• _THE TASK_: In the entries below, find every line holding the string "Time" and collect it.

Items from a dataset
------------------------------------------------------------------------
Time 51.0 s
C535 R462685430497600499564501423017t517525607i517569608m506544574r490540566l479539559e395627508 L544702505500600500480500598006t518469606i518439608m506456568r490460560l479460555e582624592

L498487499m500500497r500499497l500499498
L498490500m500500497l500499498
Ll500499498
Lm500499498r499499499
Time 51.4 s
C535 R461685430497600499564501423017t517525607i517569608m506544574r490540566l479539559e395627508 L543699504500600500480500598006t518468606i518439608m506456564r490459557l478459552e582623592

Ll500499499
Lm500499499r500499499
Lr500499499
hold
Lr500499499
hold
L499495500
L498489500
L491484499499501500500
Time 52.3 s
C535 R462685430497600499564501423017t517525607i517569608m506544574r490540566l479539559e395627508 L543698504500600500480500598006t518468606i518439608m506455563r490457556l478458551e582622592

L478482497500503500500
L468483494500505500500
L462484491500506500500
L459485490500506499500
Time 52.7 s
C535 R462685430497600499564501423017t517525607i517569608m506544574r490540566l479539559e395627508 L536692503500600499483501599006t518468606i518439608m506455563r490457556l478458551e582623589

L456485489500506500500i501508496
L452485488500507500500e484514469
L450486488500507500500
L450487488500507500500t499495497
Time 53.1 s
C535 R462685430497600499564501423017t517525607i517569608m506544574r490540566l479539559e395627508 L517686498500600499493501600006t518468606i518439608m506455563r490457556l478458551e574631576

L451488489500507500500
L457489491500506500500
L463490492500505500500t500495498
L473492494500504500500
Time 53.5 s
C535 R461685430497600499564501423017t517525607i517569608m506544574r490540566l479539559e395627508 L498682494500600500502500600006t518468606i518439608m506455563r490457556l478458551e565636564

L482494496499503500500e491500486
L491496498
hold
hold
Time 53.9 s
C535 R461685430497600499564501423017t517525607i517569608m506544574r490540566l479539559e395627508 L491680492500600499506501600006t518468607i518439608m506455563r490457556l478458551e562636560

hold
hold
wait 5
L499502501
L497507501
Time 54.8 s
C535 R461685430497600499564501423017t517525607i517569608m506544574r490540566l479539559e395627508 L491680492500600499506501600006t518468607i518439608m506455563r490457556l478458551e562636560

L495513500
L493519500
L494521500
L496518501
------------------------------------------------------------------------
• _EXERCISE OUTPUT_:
Time 51.0 s
Time 51.4 s
Time 52.3 s
Time 52.7 s
Time 53.1 s
Time 53.5 s
Time 53.9 s
Time 54.8 s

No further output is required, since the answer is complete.